Yani kanunî cebr olunca ruhsat var. Fakat hakiki Nurcu nümune-i iktida olarak görünmesi cesaret-i diniyeyi takviye eder. Buna ictimaî psikoloji de denir.

 

İ’lem Eyyühel-Aziz! Ey nefis! Eğer takva ve amel-i sâlih ile Hâlıkını razı etti isen, halkın rızasını tahsile lüzum yoktur; o kâfidir. Eğer halk da Allah’ın hesabına rıza ve muhabbet gösterirlerse, iyidir. Şayet onlarınki dünya hesabına olursa kıymeti yoktur. Çünki onlar da senin gibi âciz kullardır.
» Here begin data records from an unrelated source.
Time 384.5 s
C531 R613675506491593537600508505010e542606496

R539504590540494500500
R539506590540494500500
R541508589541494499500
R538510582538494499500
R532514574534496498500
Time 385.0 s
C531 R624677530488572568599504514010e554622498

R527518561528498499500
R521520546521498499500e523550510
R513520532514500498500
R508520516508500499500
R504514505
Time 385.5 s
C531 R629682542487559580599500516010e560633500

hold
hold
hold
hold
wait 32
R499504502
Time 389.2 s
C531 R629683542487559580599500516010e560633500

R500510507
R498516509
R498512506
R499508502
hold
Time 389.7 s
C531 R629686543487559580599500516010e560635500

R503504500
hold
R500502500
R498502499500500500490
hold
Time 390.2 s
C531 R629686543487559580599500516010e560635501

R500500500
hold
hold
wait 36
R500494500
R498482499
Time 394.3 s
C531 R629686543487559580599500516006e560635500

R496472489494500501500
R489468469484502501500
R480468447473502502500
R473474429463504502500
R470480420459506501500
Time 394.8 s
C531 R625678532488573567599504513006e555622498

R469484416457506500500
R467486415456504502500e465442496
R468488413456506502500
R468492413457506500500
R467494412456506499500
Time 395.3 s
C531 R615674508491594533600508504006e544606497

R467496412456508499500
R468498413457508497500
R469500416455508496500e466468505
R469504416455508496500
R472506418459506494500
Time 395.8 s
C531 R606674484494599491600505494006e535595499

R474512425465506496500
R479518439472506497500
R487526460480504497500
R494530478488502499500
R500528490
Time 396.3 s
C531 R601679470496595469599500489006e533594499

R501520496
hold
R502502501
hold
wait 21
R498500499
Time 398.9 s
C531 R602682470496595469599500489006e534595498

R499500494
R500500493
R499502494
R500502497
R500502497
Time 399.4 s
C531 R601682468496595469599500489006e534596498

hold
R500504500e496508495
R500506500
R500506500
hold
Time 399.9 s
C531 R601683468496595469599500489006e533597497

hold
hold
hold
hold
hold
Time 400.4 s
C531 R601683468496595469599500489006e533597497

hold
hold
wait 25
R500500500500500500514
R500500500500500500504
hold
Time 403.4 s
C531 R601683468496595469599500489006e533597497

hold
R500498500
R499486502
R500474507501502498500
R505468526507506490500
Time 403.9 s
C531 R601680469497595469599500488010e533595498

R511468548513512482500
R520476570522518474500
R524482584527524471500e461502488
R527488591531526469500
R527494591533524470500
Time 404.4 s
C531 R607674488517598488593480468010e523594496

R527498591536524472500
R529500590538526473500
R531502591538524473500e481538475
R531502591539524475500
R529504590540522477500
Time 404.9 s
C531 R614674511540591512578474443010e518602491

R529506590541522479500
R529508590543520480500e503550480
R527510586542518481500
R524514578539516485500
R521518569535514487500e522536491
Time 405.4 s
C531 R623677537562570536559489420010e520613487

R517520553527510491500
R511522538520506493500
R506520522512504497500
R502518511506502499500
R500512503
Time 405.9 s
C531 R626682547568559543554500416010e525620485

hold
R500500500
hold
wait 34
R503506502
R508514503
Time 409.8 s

Maahaza ikinci şıkkı takib etmekte şirk-i hafî olduğu gibi, tahsili de mümkün değildir. Evet bir maslahat için sultana müracaat eden adam, sultanı irza etmiş ise, o iş görülür. Etmemiş ise halkın iltimasıyla çok zahmet olur. Maamafih yine sultanın izni lâzımdır. İzni de rızasına mütevakkıftır.” Ms:185

 

تَتَّقُونَ: Takva, tabakat-ı mezkûrenin ibadetlerine terettüb ettiğinden, takvanın bütün kısımlarına, mertebelerine de şamildir. Meselâ: Şirkten takva,kebairden masivaullahtan kalbini hıfzetmekle takva, ikabdan ictinab etmekle takva, gazabdan tahaffuz etmekle takva. Demek تَتَّقُونَkelimesi bu gibi mertebeleri tazammun eder. Ve keza ibadetin ancak ihlâs ile ibadet olduğuna ve ibadetin mahzan vesîle olmayıp maksûd-u bizzât olduğuna ve ibadetin sevab ve ikab için yapılmaması lüzumuna işarettir.” İ:99

 

 

 


[1]Rumi: 1918

[2] 22 Kasım 1922

[3] Istılahat-ı fıkhiyenin kavaid-i külliyenin 29.maddesidir. Keza İ.İ’cazda gayet ehemmiyetli şu kayıd var:

      “Biri menfaatleri celb, diğeri mazarratları def’etmek üzere terbiyenin iki esası vardır.” İ:19

[4] Müfsid medeniyeti bu tarz adetleri ile milleti ona alıştırmak alametlerindendir. Bu sebeble Hz. Üstad bunu nazara veriyor. Fakat böyle meselelere dikkat çekecek müteyakkız kişiler gerek…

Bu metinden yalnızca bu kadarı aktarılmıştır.